Où l'on voit qu'il y a beaucoup de points communs entre la Catalogne européenne et le Kurdistan proche-oriental

 Un membre d'un bataillon de Peshmerga kurde montre son doigt teinté d'encre après avoir voté lors du référendum d'indépendance kurde à un bureau de vote à Erbil le 25 septembre 2017.
Un membre d'un bataillon de Peshmerga kurde montre son doigt teinté d'encre après avoir voté lors du référendum d'indépendance kurde à un bureau de vote à Erbil le 25 septembre 2017. © AFP / SAFIN HAMED

En Irak comme en Espagne les Catalans et les Kurdes défient les Etats auxquels ils appartiennent au nom d’une aspiration à l’indépendance et du droit à l’autodétermination. C’est inquiétant, risqué, prématuré, mais c’est comme ça.

Les Catalans voteront dimanche. Pour les Kurdes irakiens, c’est fait. Le « oui » à l’indépendance l’a emporté à plus de 90% et, dans les deux cas, les représailles sont sévères. En Catalogne, l’Espagne a saisi les bulletins de vote, procédé à des arrestations, dépêché d’impressionnantes forces de police et s’apprête à tenter d’empêcher que ce référendum ne se tienne.

A Erbil, c’est bien pire. De fait autonome depuis la première guerre d’Irak, celle qui avait suivi l’invasion du Koweït en 1991, le Kurdistan irakien est aujourd’hui l’objet d’un blocus aérien organisé par l’Irak et les pays voisins. Il est coupé du monde, virtuellement ruiné aussi car il ne pourra plus faire transiter par la Turquie les exportations de pétrole dont il tire l’essentiel de ses revenus. Alors même qu’ils sont à couteaux tirés – Turquie d’un côté, Iran, Syrie et Irak de l’autre – tous les pays dans lesquels vivent des minorités kurdes font maintenant front commun, sur ce dossier au moins, car tous craignent qu’une indépendance des Kurdes irakiens ne réveille l’irrédentisme de leurs propres Kurdes et n’ampute donc leur territoire.
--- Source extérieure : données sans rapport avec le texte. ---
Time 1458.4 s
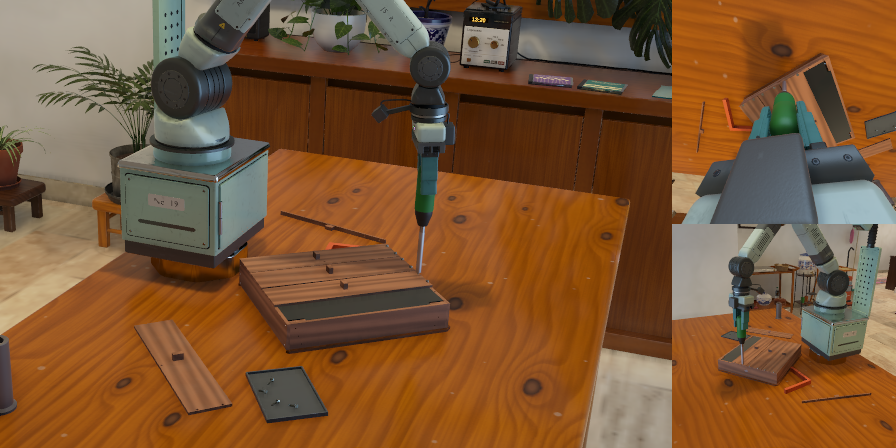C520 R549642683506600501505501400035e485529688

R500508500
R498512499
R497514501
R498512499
En Catalogne, il s’agit d’un ancien Etat européen qui rêve de retrouver ses frontières car il pense qu’il serait plus puissant et plus riche en dehors de l’Espagne qu’en son sein. Au Kurdistan, il s’agit d’un peuple sans terre auquel la Grande-Bretagne et la France avaient refusé un Etat lorsqu’elles se sont partagé les dépouilles de l’Empire ottoman à la fin de la Première guerre mondiale. Les situations sont différentes mais, dans les deux cas, l’on assiste à une même renaissance de nations oubliées qui ne voient plus d’avantages à rester parties d’Etats unitaires que la mondialisation de l’économie a considérablement affaiblis.

Ce ne sont là que les premiers grondements d’un tremblement de terre qui s’était déjà fait entendre en Ecosse ou dans l’ancienne Union soviétique et le phénomène est si profond qu’il appellerait plus d’intelligence que n’en montrent l’Espagne et le Proche-Orient.

L’Espagne exacerbe les tensions catalanes en se comportant en puissance occupante alors qu’elle aurait pu autoriser l’organisation de ce référendum qui n’aurait pas donné de majorité à l’indépendance. La Syrie, l’Iran, l'Irak et la Turquie croient se défendre en s’alliant contre les Kurdes mais ne font que les unir par leur brutalité et que se préparer de bien difficiles lendemains. Dans les deux cas, c’est négocier qu’il faudrait et non pas cogner, aussi bêtement.